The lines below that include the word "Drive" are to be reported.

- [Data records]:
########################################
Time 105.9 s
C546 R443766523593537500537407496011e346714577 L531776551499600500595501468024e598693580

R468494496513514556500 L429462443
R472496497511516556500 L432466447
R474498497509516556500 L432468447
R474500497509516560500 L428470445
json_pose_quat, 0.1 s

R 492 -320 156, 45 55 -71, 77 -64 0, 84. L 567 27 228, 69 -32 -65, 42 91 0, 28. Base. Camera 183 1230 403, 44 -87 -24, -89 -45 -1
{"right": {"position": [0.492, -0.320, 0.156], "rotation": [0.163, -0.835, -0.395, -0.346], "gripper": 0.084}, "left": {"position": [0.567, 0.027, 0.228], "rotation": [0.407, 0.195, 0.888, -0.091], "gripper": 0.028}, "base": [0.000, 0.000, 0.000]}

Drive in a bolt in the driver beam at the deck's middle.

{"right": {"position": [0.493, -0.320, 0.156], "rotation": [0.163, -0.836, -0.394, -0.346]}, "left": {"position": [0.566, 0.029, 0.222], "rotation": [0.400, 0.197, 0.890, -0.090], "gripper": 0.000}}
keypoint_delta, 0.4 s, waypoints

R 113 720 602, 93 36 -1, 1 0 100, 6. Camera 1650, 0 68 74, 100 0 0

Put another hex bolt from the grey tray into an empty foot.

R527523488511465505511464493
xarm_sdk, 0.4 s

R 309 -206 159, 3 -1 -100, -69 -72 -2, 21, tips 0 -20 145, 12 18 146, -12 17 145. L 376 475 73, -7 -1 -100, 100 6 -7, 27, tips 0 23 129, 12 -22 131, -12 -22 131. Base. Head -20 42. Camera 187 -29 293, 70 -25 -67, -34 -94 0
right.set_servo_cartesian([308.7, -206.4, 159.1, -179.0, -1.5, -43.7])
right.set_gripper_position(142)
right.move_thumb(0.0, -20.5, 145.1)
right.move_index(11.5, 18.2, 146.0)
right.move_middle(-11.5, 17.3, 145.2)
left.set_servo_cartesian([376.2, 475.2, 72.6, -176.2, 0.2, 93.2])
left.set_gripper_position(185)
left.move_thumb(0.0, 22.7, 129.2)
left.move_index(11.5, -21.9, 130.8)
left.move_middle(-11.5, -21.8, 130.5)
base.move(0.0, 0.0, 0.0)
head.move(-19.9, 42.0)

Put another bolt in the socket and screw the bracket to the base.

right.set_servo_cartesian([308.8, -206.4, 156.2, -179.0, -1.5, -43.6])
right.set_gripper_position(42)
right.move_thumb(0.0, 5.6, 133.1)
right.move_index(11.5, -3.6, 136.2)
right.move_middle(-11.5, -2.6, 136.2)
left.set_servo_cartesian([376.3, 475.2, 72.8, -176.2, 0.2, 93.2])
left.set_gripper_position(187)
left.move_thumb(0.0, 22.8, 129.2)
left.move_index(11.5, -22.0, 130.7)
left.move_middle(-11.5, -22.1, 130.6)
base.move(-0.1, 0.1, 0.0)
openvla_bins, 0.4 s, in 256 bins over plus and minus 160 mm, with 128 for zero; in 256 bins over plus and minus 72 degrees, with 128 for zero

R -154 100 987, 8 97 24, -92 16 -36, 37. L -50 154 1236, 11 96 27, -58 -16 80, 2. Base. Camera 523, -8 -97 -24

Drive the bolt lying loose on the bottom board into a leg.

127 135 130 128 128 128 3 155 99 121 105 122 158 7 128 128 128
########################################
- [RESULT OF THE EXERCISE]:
Drive in a bolt in the driver beam at the deck's middle.
Drive the bolt lying loose on the bottom board into a leg.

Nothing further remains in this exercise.